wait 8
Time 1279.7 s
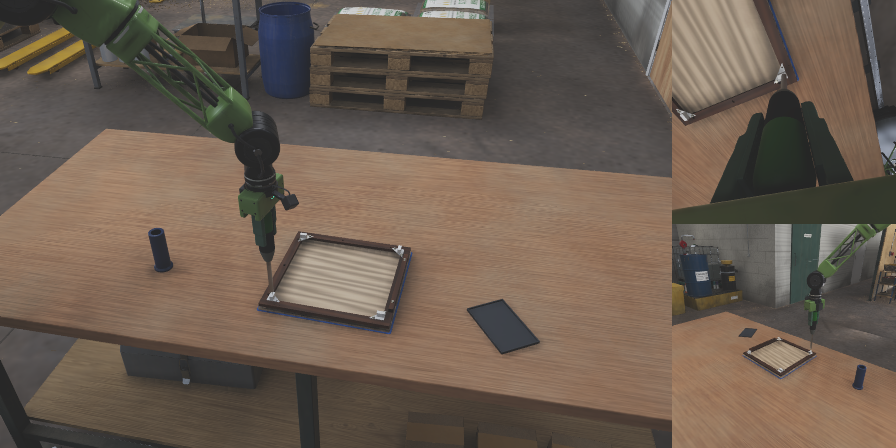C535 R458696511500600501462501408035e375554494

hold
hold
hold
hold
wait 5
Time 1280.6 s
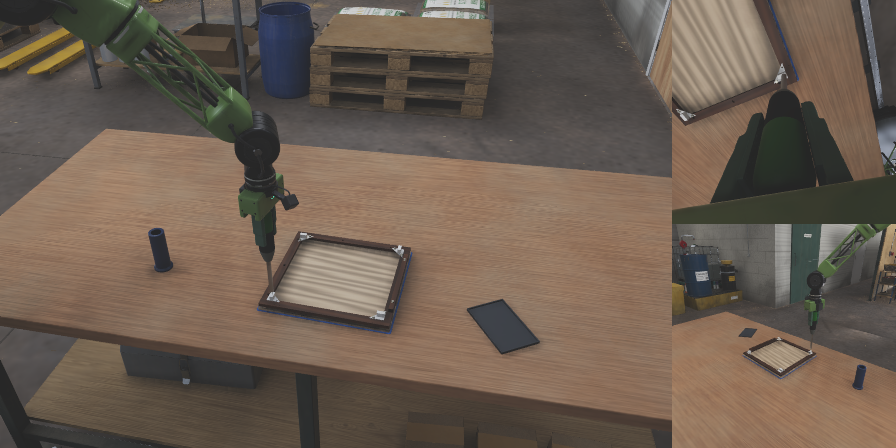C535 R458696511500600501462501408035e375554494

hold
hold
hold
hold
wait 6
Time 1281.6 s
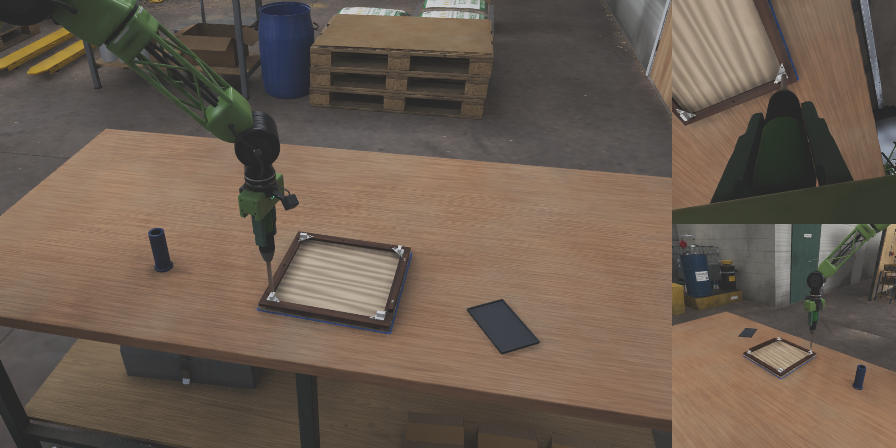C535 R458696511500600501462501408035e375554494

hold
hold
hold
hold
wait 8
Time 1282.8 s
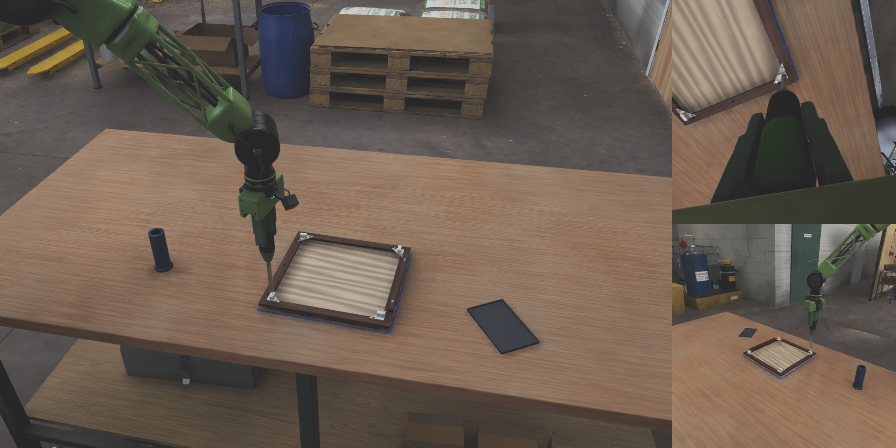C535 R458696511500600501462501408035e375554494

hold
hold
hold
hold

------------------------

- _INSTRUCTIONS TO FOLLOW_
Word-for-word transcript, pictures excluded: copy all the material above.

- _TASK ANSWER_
wait 8
Time 1279.7 s
C535 R458696511500600501462501408035e375554494

hold
hold
hold
hold
wait 5
Time 1280.6 s
C535 R458696511500600501462501408035e375554494

hold
hold
hold
hold
wait 6
Time 1281.6 s
C535 R458696511500600501462501408035e375554494

hold
hold
hold
hold
wait 8
Time 1282.8 s
C535 R458696511500600501462501408035e375554494

hold
hold
hold
hold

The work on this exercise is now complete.